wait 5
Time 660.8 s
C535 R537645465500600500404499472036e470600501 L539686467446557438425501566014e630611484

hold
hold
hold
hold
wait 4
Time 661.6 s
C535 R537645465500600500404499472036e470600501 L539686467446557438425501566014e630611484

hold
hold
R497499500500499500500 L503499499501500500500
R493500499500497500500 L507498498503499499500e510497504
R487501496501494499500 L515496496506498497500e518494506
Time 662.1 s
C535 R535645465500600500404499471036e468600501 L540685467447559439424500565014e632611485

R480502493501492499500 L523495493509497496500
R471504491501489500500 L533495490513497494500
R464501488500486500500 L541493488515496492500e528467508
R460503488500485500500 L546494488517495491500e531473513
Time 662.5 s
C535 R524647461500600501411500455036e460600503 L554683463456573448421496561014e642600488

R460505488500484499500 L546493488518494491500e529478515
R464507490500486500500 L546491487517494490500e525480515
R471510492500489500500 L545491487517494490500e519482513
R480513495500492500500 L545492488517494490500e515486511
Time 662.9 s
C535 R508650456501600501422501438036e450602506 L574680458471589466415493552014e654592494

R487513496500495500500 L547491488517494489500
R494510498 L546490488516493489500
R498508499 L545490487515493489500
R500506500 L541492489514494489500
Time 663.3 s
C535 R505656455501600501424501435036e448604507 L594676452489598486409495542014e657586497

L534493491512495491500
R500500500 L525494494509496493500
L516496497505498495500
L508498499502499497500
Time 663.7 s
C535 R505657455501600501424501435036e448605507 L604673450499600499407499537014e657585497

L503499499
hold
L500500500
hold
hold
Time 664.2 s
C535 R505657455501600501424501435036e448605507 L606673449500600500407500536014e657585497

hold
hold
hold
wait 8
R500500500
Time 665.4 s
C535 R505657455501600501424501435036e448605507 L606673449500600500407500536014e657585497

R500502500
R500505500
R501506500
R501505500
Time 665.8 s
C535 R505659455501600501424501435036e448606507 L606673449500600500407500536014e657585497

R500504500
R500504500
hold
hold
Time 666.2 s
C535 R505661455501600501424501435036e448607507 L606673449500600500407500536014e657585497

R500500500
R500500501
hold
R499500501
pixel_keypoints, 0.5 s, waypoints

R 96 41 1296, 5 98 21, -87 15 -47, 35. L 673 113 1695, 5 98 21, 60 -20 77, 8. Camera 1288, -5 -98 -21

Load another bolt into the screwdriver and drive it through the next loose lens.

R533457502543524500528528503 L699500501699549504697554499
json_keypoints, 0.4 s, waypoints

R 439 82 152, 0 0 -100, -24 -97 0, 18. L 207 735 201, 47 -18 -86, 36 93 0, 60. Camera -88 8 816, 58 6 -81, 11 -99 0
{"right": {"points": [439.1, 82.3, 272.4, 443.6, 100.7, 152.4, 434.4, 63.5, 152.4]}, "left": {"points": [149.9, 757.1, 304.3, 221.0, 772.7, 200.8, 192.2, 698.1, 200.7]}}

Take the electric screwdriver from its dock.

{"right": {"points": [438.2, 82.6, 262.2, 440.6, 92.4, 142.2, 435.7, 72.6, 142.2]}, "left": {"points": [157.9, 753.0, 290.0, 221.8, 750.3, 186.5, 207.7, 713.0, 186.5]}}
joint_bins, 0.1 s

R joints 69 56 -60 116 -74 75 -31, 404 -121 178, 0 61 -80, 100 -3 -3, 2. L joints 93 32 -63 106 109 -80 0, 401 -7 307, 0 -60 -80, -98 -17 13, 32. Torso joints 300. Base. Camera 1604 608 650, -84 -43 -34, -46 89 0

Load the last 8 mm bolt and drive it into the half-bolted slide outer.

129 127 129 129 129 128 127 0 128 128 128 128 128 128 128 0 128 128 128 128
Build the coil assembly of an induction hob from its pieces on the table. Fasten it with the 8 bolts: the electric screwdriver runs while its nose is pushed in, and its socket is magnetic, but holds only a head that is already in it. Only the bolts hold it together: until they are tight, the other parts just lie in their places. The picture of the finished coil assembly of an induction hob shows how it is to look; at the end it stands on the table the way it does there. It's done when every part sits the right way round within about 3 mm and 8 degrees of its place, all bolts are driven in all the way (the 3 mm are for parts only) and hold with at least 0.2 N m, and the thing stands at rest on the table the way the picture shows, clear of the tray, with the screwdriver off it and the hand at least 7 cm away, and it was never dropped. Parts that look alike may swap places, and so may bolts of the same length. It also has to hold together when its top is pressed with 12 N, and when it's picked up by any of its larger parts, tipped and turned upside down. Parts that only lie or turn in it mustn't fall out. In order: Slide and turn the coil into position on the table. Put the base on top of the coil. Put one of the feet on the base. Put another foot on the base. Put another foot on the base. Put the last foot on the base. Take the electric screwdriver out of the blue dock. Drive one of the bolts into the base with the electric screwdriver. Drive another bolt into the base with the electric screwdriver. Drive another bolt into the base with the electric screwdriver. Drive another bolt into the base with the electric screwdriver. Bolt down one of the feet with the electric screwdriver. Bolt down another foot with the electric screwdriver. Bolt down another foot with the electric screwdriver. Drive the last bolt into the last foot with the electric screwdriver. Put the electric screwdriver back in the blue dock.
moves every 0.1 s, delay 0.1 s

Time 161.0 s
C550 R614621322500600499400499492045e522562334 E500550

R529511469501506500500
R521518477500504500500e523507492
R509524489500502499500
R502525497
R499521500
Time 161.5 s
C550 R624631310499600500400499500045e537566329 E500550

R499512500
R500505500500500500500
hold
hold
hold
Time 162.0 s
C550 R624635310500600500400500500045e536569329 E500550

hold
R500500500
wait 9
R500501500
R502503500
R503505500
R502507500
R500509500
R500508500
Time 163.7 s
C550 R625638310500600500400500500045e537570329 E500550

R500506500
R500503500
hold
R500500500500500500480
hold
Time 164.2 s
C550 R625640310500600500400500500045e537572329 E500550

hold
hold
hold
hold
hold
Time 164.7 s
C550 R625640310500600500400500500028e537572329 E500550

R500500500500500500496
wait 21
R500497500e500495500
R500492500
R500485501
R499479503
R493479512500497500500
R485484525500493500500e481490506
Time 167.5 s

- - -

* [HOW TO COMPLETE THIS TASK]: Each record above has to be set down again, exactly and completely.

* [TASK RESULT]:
wait 5
Time 660.8 s
C535 R537645465500600500404499472036e470600501 L539686467446557438425501566014e630611484

hold
hold
hold
hold
wait 4
Time 661.6 s
C535 R537645465500600500404499472036e470600501 L539686467446557438425501566014e630611484

hold
hold
R497499500500499500500 L503499499501500500500
R493500499500497500500 L507498498503499499500e510497504
R487501496501494499500 L515496496506498497500e518494506
Time 662.1 s
C535 R535645465500600500404499471036e468600501 L540685467447559439424500565014e632611485

R480502493501492499500 L523495493509497496500
R471504491501489500500 L533495490513497494500
R464501488500486500500 L541493488515496492500e528467508
R460503488500485500500 L546494488517495491500e531473513
Time 662.5 s
C535 R524647461500600501411500455036e460600503 L554683463456573448421496561014e642600488

R460505488500484499500 L546493488518494491500e529478515
R464507490500486500500 L546491487517494490500e525480515
R471510492500489500500 L545491487517494490500e519482513
R480513495500492500500 L545492488517494490500e515486511
Time 662.9 s
C535 R508650456501600501422501438036e450602506 L574680458471589466415493552014e654592494

R487513496500495500500 L547491488517494489500
R494510498 L546490488516493489500
R498508499 L545490487515493489500
R500506500 L541492489514494489500
Time 663.3 s
C535 R505656455501600501424501435036e448604507 L594676452489598486409495542014e657586497

L534493491512495491500
R500500500 L525494494509496493500
L516496497505498495500
L508498499502499497500
Time 663.7 s
C535 R505657455501600501424501435036e448605507 L604673450499600499407499537014e657585497

L503499499
hold
L500500500
hold
hold
Time 664.2 s
C535 R505657455501600501424501435036e448605507 L606673449500600500407500536014e657585497

hold
hold
hold
wait 8
R500500500
Time 665.4 s
C535 R505657455501600501424501435036e448605507 L606673449500600500407500536014e657585497

R500502500
R500505500
R501506500
R501505500
Time 665.8 s
C535 R505659455501600501424501435036e448606507 L606673449500600500407500536014e657585497

R500504500
R500504500
hold
hold
Time 666.2 s
C535 R505661455501600501424501435036e448607507 L606673449500600500407500536014e657585497

R500500500
R500500501
hold
R499500501
pixel_keypoints, 0.5 s, waypoints

R 96 41 1296, 5 98 21, -87 15 -47, 35. L 673 113 1695, 5 98 21, 60 -20 77, 8. Camera 1288, -5 -98 -21

Load another bolt into the screwdriver and drive it through the next loose lens.

R533457502543524500528528503 L699500501699549504697554499
json_keypoints, 0.4 s, waypoints

R 439 82 152, 0 0 -100, -24 -97 0, 18. L 207 735 201, 47 -18 -86, 36 93 0, 60. Camera -88 8 816, 58 6 -81, 11 -99 0
{"right": {"points": [439.1, 82.3, 272.4, 443.6, 100.7, 152.4, 434.4, 63.5, 152.4]}, "left": {"points": [149.9, 757.1, 304.3, 221.0, 772.7, 200.8, 192.2, 698.1, 200.7]}}

Take the electric screwdriver from its dock.

{"right": {"points": [438.2, 82.6, 262.2, 440.6, 92.4, 142.2, 435.7, 72.6, 142.2]}, "left": {"points": [157.9, 753.0, 290.0, 221.8, 750.3, 186.5, 207.7, 713.0, 186.5]}}
joint_bins, 0.1 s

R joints 69 56 -60 116 -74 75 -31, 404 -121 178, 0 61 -80, 100 -3 -3, 2. L joints 93 32 -63 106 109 -80 0, 401 -7 307, 0 -60 -80, -98 -17 13, 32. Torso joints 300. Base. Camera 1604 608 650, -84 -43 -34, -46 89 0

Load the last 8 mm bolt and drive it into the half-bolted slide outer.

129 127 129 129 129 128 127 0 128 128 128 128 128 128 128 0 128 128 128 128
Build the coil assembly of an induction hob from its pieces on the table. Fasten it with the 8 bolts: the electric screwdriver runs while its nose is pushed in, and its socket is magnetic, but holds only a head that is already in it. Only the bolts hold it together: until they are tight, the other parts just lie in their places. The picture of the finished coil assembly of an induction hob shows how it is to look; at the end it stands on the table the way it does there. It's done when every part sits the right way round within about 3 mm and 8 degrees of its place, all bolts are driven in all the way (the 3 mm are for parts only) and hold with at least 0.2 N m, and the thing stands at rest on the table the way the picture shows, clear of the tray, with the screwdriver off it and the hand at least 7 cm away, and it was never dropped. Parts that look alike may swap places, and so may bolts of the same length. It also has to hold together when its top is pressed with 12 N, and when it's picked up by any of its larger parts, tipped and turned upside down. Parts that only lie or turn in it mustn't fall out. In order: Slide and turn the coil into position on the table. Put the base on top of the coil. Put one of the feet on the base. Put another foot on the base. Put another foot on the base. Put the last foot on the base. Take the electric screwdriver out of the blue dock. Drive one of the bolts into the base with the electric screwdriver. Drive another bolt into the base with the electric screwdriver. Drive another bolt into the base with the electric screwdriver. Drive another bolt into the base with the electric screwdriver. Bolt down one of the feet with the electric screwdriver. Bolt down another foot with the electric screwdriver. Bolt down another foot with the electric screwdriver. Drive the last bolt into the last foot with the electric screwdriver. Put the electric screwdriver back in the blue dock.
moves every 0.1 s, delay 0.1 s

Time 161.0 s
C550 R614621322500600499400499492045e522562334 E500550

R529511469501506500500
R521518477500504500500e523507492
R509524489500502499500
R502525497
R499521500
Time 161.5 s
C550 R624631310499600500400499500045e537566329 E500550

R499512500
R500505500500500500500
hold
hold
hold
Time 162.0 s
C550 R624635310500600500400500500045e536569329 E500550

hold
R500500500
wait 9
R500501500
R502503500
R503505500
R502507500
R500509500
R500508500
Time 163.7 s
C550 R625638310500600500400500500045e537570329 E500550

R500506500
R500503500
hold
R500500500500500500480
hold
Time 164.2 s
C550 R625640310500600500400500500045e537572329 E500550

hold
hold
hold
hold
hold
Time 164.7 s
C550 R625640310500600500400500500028e537572329 E500550

R500500500500500500496
wait 21
R500497500e500495500
R500492500
R500485501
R499479503
R493479512500497500500
R485484525500493500500e481490506
Time 167.5 s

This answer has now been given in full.